In the situation above, during extraction, the pipe that becomes turbulent at around 4 l/s is the lateral pipe. However, over the entire flow rate range shown here, the vertical probe remains laminar, meaning that its transition to turbulence lies outside the x-axis range. In injection mode, the horizontal part already becomes turbulent at around 2 l/s, while at around 3.5 l/s the vertical probe transitions to turbulence.
When switching from a direct connection to a series connection of 2 boreholes, what should be changed in the local pressure drop coefficients?
Let us assume that the boreholes are all arranged in one line, so that there are no 90° bends in the horizontal plane. In that situation, the local losses when connecting each borehole directly to the manifold consist of the U-bend at the bottom of the borehole, the 90° bend at the top of the borehole connecting the vertical part to the horizontal connection, and the connection to the manifold itself. If all these local losses are assumed to have a loss factor of 0.5, the total loss factor in this case is 2.5.

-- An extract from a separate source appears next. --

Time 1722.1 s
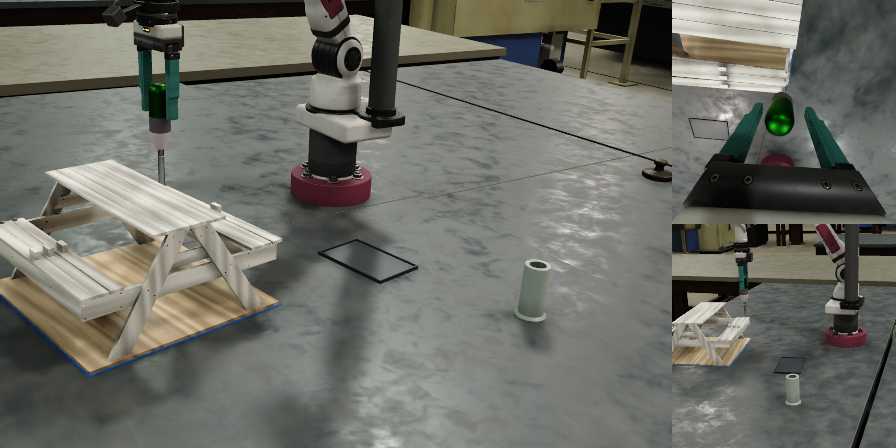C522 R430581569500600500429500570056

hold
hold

If the same boreholes are connected in series, two extra 90° bends, as well as another U-bend, are introduced for each additional borehole in the hydraulic path. Keeping everything else unchanged, the local loss factor then becomes 4. This is also shown in the figure below, excluding the manifold.

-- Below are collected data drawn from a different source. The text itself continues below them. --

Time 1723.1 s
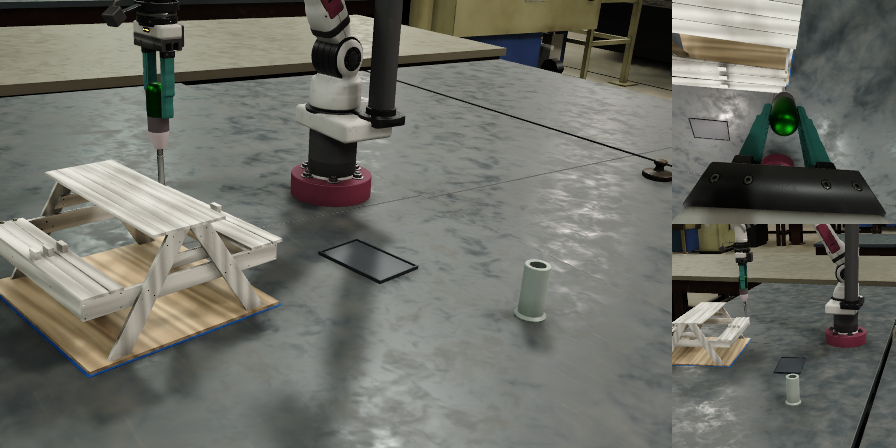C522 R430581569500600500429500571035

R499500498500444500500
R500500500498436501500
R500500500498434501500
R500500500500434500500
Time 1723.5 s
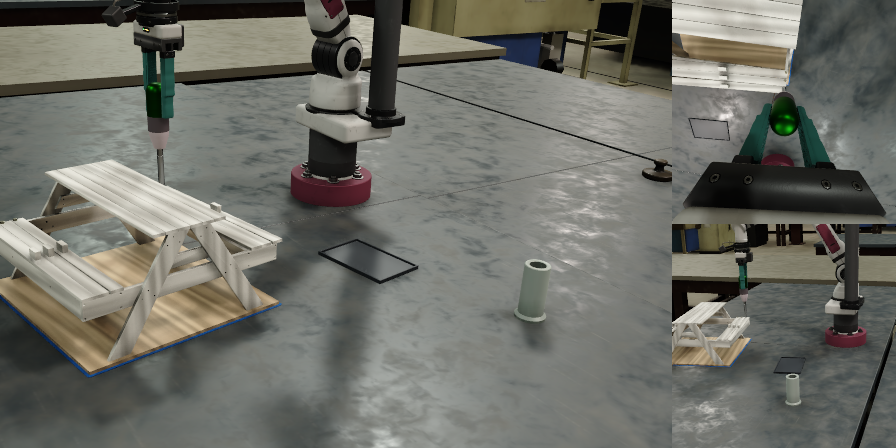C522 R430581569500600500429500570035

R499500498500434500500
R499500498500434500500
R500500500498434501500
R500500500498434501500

Local losses in direct connection versus series connection.
Although the local loss coefficient increases by 50%, the most important contributor to the increase in pressure drop will be the friction losses caused by the higher flow rate in the horizontal piping.

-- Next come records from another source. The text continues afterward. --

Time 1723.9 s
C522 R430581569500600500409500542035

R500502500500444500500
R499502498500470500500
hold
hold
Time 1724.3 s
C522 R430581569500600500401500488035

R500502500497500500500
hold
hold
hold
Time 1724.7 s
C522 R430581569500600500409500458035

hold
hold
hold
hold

It is possible to convert local losses into equivalent major losses by considering the overall pressure drop equation:$$\Delta P = \left(f\cdot \frac{L}{D}+\sum{K}\right)\cdot \frac{\rho v^2}{2}$$Based on the equation above, it is clear that, for a given friction factor $f$ and pipe diameter $D$, the local losses can be written as friction losses in a pipe with a certain equivalent length $L$: $$L=\frac{K\cdot D}{f}$$For example, when the friction factor is 0.035, a local loss factor of 4 in the case above is equivalent to approximately 3 m of DN32 PN16 pipe, which has an internal diameter of 26 mm.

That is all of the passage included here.